Speaking Tuesday at al-Arish airport, Power stressed that "the United States is now doing everything in our power to advance that progress."
But this will require three things, she said: protecting Palestinian civilians, continuing the scale up of life-saving humanitarian aid and increasing "the resources, the money, the supplies that we are providing for innocent civilians."
"Since the beginning of the conflict, President [Joe] Biden and officials across his administration have been working to clear diplomatic hurdles, to navigate complex logistics, and to work through issues that pop up daily to get as much aid as possible into Gaza," Power said.
"It will be imperative for Israel to reopen access to commercial goods, to expand the humanitarian community's response and restore basic services -- particularly additional water and fuel supply," she said.
"We are very, very eager to see another pause in place so that more humanitarian aid can flow so that more hostages can be released. And the United States is working actively for that," Power said.
"The challenge right now is that many of the Hamas leaders who are behind murder and kidnapping of Israelis are still at large. And so again, a humanitarian pause is vital, but it's also vital that Hamas not be able to do again what it did on October 7."
On November 28, the United States sent three military aircraft carrying more than 27 tons of United Nations (UN) supplies to Egypt during a temporary truce between Israel and Hamas.
This aid is in addition to more than 500,000 pounds of US food assistance delivered the previous week.
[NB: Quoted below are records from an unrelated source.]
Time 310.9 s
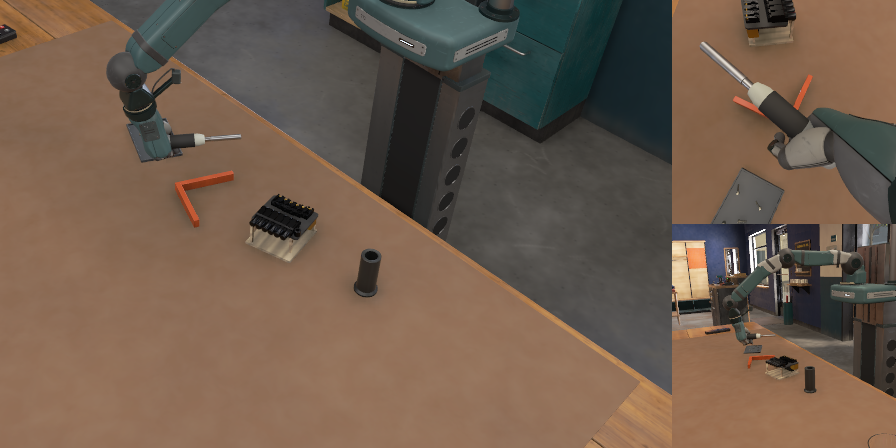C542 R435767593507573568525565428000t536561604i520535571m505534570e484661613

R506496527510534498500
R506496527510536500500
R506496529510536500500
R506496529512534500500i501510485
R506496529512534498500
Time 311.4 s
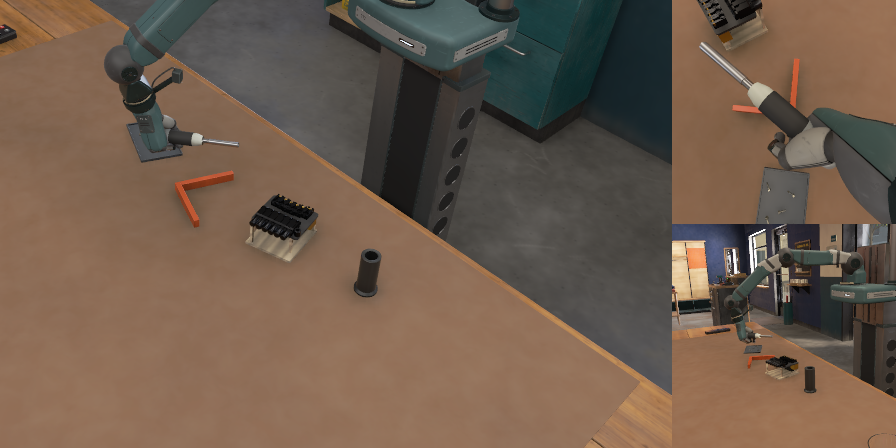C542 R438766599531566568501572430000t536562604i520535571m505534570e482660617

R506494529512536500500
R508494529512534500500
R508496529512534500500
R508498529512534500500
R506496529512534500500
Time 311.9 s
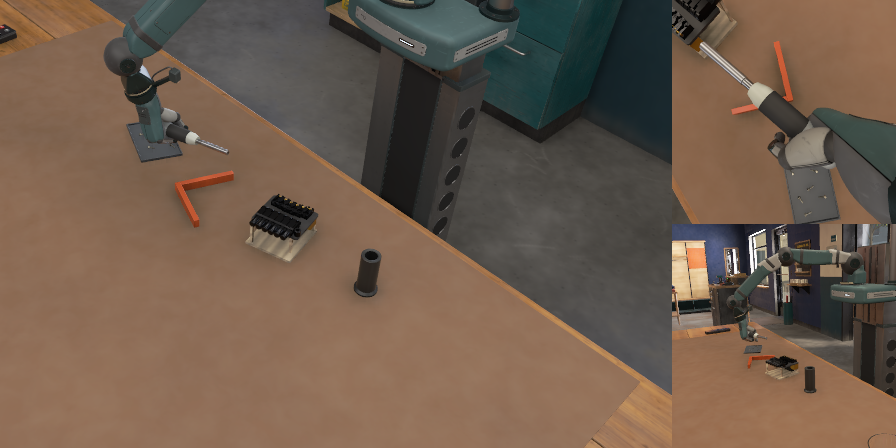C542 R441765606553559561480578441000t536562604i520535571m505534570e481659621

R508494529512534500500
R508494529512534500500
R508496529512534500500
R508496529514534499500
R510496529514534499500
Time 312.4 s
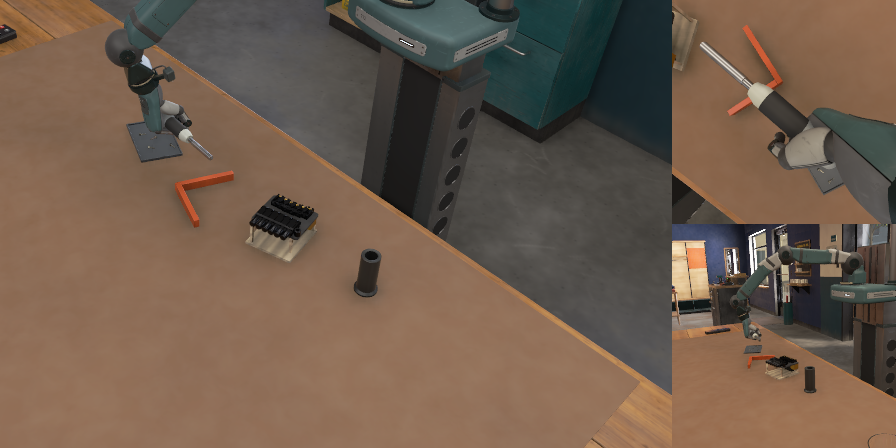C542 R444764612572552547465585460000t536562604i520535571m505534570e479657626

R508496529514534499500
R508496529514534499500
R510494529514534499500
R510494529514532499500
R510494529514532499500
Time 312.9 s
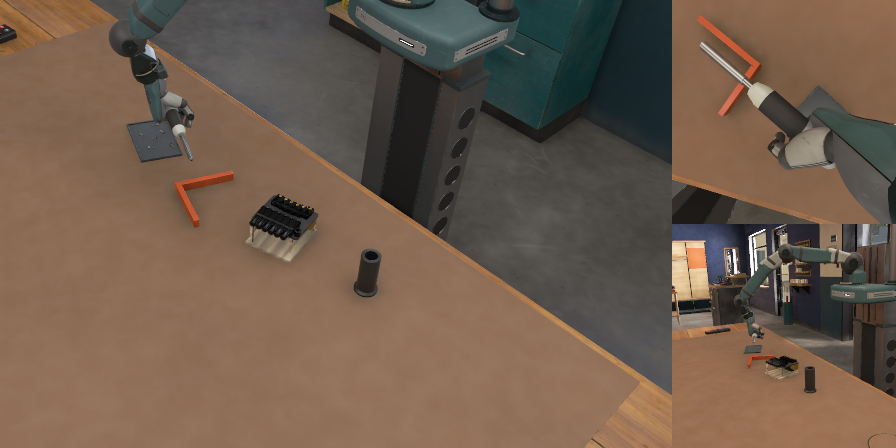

'Promising signs' of aid access
UN humanitarian chief Martin Griffiths on Thursday said he saw promising signs that a major crossing from Israel into Gaza might be opened soon to allow in aid, AFP reported.
The Kerem Shalom checkpoint was responsible for 60% of goods getting into Gaza before October 7 and the start of the war between Israel and Hamas.
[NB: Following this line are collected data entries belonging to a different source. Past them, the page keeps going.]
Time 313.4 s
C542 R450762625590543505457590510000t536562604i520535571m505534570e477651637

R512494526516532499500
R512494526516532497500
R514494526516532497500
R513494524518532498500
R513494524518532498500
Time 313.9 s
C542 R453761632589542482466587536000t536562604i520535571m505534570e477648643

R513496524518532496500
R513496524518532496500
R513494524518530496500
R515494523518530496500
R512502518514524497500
Griffiths said that in recent days there had been signs that Israel and Egypt have become much more open to the idea of gradually reopening Kerem Shalom.
The crossing sits on the triple border of Israel, Gaza and Egypt.
"We're still negotiating, and with some promising signs at the moment" that access through Kerem Shalom would soon be possible, Griffiths said.
But Israel later told AFP that it would allow only aid truck inspections there, before directing supplies towards the Rafah crossing, between Egypt and Gaza.
"We will allow a security check of humanitarian aid trucks at the Kerem Shalom crossing, but not trucks crossing to Gaza," said a spokesman for the Israeli defense ministry body responsible for Palestinian civilian affairs, COGAT.
Griffiths added that there also were discussions on the possibility of driving aid to Gaza from Jordan, via the Allenby Bridge crossing into the West Bank.
A representative in Jordan was "already lining up the potential deliveries of aid by land... from Jordan over the Allenby Bridge, straight to Kerem Shalom," he said.